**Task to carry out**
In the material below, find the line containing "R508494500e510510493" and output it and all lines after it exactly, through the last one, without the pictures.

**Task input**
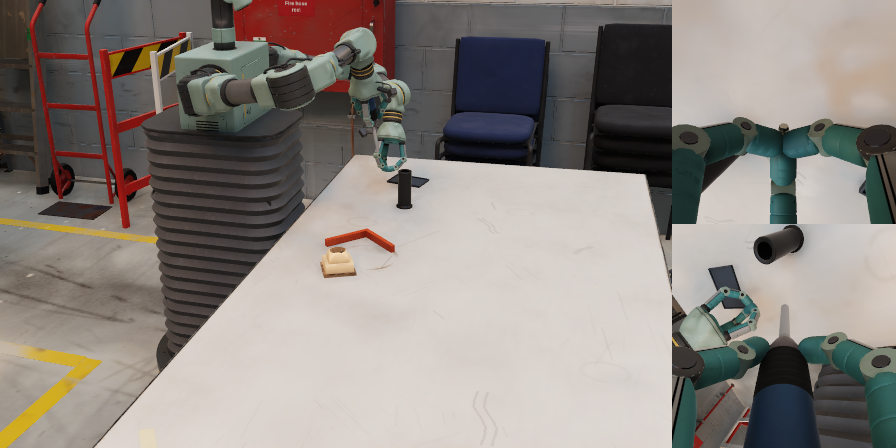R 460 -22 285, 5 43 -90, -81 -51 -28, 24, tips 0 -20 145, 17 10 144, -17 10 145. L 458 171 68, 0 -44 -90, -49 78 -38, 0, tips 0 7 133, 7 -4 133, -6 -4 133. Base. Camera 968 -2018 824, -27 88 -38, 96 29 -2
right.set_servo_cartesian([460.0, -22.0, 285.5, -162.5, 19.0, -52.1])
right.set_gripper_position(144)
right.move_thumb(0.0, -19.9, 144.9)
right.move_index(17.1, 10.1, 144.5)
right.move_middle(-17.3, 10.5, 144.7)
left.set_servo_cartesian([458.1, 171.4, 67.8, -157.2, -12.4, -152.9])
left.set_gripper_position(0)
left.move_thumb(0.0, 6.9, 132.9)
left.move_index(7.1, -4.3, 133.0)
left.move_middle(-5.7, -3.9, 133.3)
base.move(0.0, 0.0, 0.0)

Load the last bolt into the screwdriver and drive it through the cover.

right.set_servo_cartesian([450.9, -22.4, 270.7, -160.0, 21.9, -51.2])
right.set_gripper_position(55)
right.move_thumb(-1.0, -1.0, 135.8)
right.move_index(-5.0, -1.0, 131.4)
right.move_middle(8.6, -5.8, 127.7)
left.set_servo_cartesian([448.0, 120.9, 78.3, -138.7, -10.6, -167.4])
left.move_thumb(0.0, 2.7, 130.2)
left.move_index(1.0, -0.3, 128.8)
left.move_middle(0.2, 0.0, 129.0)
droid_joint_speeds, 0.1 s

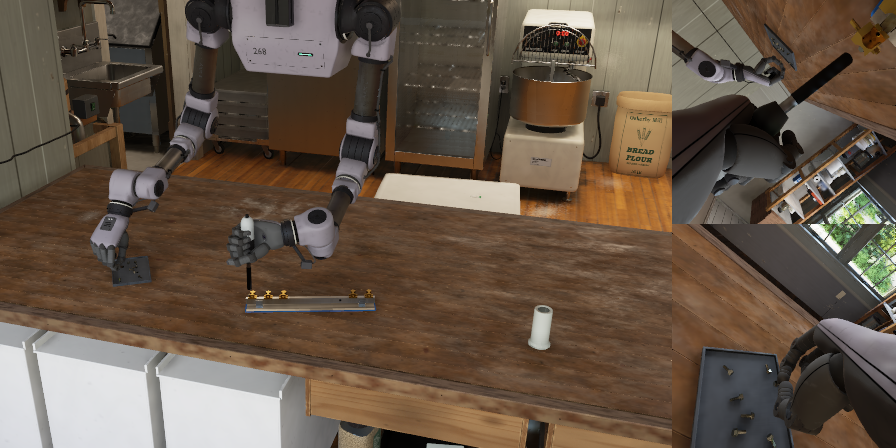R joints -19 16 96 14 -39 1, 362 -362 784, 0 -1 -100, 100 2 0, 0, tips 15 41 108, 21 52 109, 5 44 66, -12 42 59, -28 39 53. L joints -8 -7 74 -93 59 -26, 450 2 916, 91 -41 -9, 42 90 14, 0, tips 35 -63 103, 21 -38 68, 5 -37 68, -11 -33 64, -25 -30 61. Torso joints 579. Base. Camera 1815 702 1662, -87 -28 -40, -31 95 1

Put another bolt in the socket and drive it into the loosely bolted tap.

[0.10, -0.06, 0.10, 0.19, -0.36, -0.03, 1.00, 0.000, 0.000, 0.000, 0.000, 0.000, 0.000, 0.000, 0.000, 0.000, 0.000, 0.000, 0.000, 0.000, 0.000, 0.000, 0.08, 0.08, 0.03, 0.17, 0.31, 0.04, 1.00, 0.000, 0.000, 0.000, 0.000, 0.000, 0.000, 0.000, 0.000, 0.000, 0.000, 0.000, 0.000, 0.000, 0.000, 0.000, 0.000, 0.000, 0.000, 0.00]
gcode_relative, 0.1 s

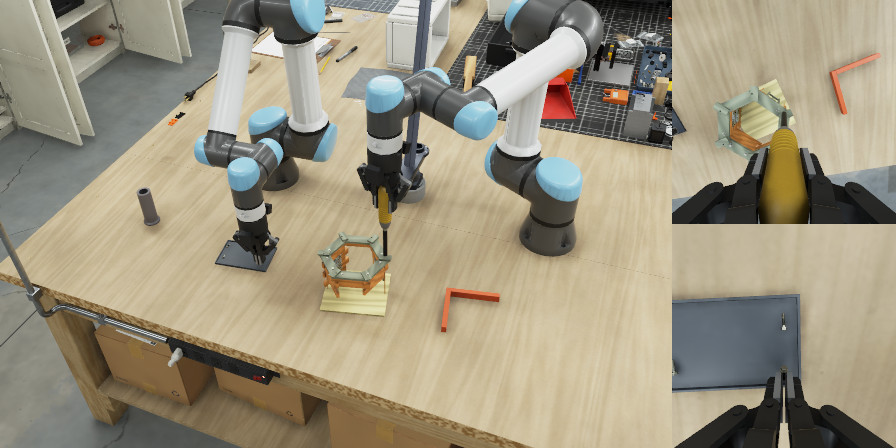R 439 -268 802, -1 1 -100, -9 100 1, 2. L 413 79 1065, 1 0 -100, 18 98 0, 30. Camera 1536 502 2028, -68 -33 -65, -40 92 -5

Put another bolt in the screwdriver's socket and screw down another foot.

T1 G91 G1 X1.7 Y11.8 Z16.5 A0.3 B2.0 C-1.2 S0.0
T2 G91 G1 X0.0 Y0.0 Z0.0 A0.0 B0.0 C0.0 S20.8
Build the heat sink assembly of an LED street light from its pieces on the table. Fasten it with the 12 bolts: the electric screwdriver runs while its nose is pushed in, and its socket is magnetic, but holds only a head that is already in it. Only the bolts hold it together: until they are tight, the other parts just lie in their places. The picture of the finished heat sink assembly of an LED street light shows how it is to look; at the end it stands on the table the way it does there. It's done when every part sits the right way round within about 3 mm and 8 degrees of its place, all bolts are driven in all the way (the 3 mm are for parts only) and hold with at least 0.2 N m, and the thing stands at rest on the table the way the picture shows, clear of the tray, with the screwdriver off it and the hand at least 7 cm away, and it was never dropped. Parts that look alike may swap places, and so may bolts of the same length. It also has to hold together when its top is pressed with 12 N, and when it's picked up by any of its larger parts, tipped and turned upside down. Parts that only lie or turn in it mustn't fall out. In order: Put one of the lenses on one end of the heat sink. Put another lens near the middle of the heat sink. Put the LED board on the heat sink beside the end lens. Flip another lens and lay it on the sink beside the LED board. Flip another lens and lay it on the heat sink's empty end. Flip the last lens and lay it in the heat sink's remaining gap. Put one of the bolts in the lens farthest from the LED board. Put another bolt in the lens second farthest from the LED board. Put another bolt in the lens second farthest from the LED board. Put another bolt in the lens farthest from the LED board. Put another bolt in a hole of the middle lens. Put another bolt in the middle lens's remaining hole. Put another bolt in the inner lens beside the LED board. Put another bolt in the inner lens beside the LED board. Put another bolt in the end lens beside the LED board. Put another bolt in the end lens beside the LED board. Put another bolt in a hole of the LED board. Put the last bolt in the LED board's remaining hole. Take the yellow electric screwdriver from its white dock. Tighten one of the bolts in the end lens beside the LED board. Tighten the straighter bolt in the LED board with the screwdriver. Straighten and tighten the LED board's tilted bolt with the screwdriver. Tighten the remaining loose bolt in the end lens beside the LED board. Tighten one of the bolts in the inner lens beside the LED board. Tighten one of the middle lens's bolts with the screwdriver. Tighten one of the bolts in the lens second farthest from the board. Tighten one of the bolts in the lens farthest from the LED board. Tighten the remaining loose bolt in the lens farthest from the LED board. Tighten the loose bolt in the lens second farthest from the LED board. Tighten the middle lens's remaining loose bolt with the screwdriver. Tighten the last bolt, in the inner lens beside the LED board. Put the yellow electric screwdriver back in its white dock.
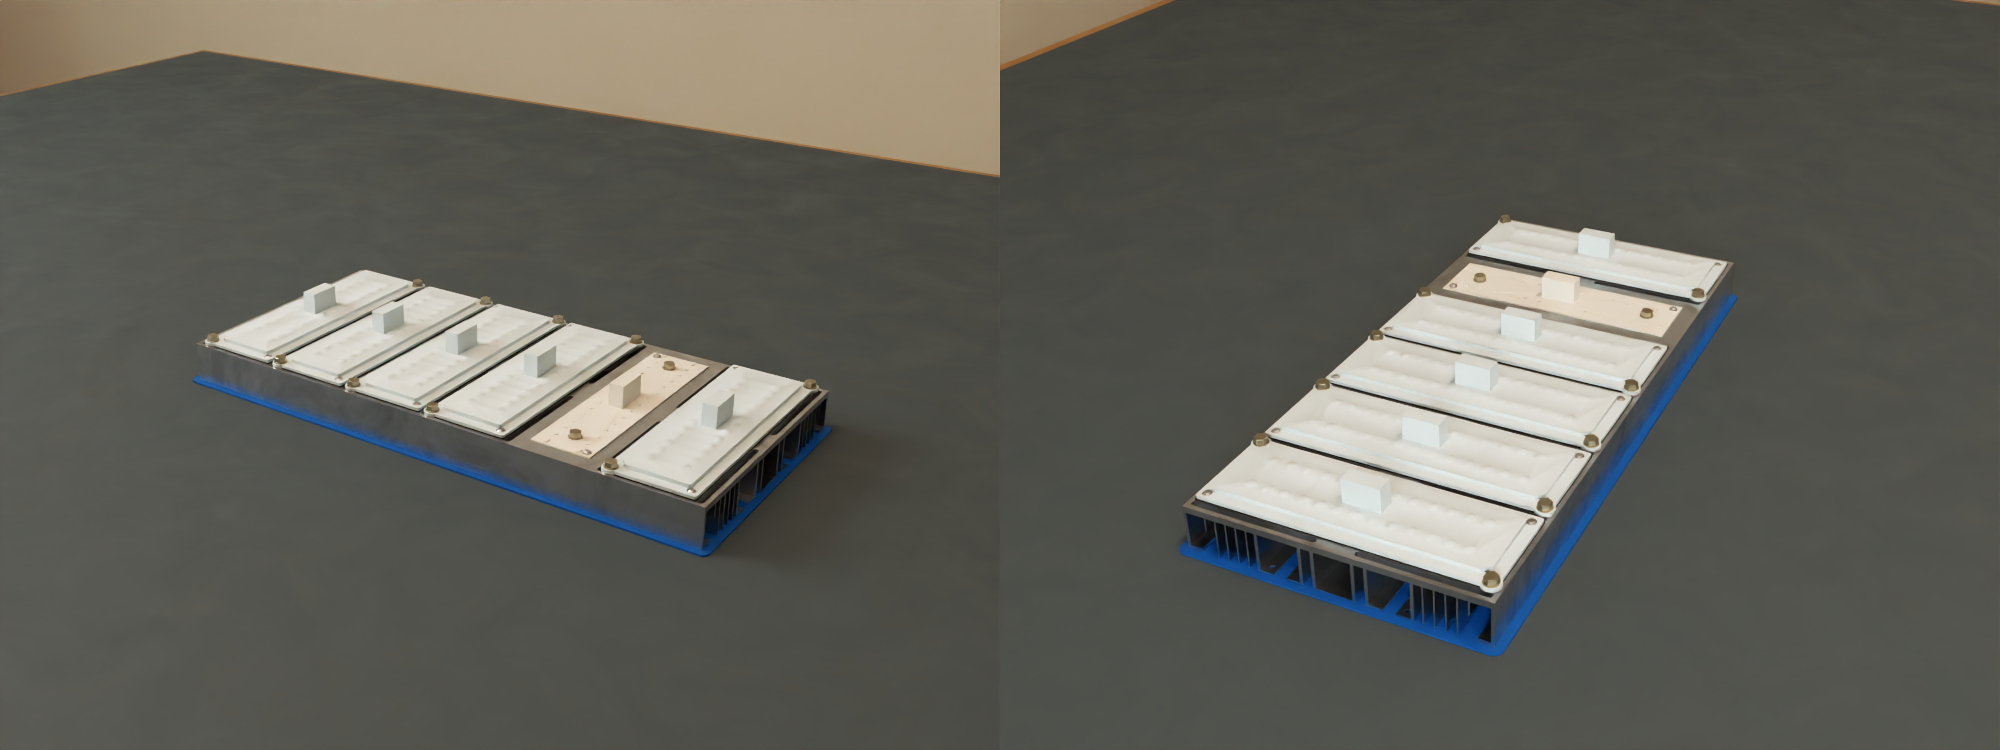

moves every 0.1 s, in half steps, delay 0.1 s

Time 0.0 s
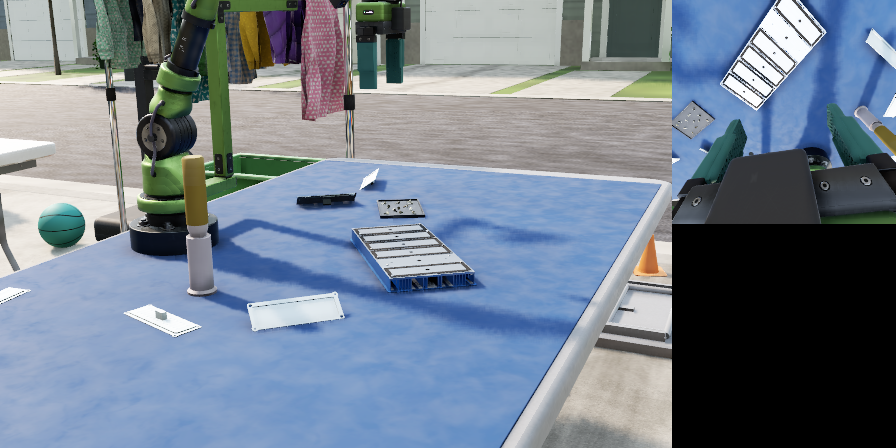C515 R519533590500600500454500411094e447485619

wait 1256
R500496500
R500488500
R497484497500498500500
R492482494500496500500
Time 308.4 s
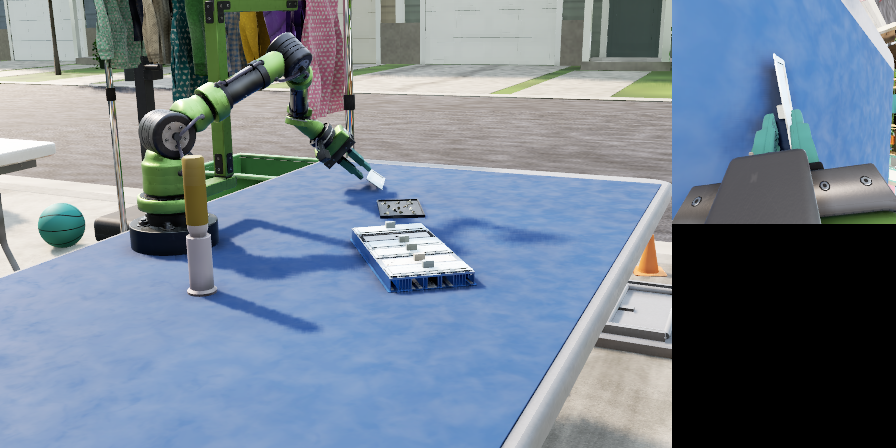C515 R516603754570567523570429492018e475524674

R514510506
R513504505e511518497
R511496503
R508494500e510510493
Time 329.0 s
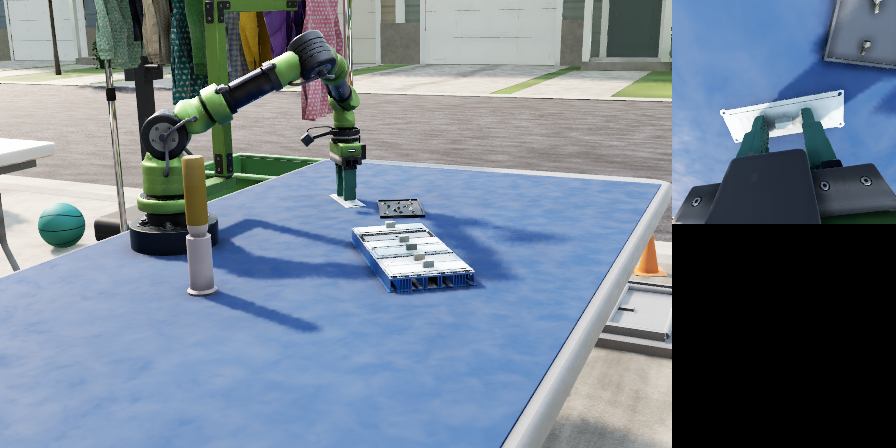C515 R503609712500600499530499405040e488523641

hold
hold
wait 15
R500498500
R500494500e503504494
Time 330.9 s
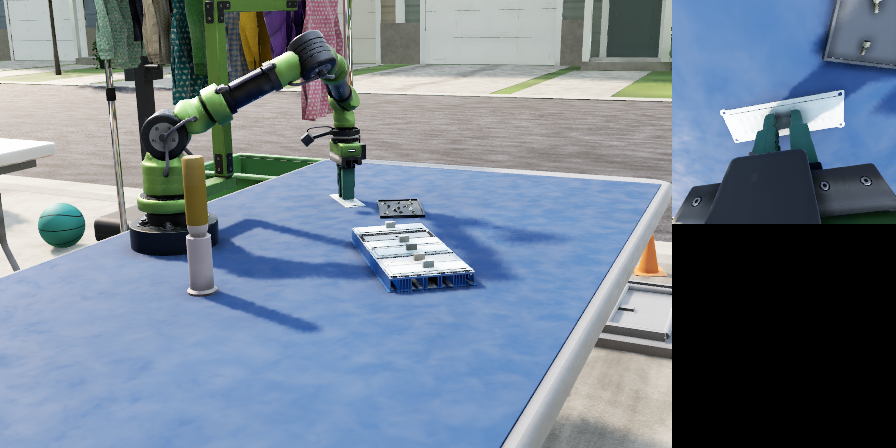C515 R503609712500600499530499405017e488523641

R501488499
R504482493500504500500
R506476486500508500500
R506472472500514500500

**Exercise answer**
R508494500e510510493
Time 329.0 s
C515 R503609712500600499530499405040e488523641

hold
hold
wait 15
R500498500
R500494500e503504494
Time 330.9 s
C515 R503609712500600499530499405017e488523641

R501488499
R504482493500504500500
R506476486500508500500
R506472472500514500500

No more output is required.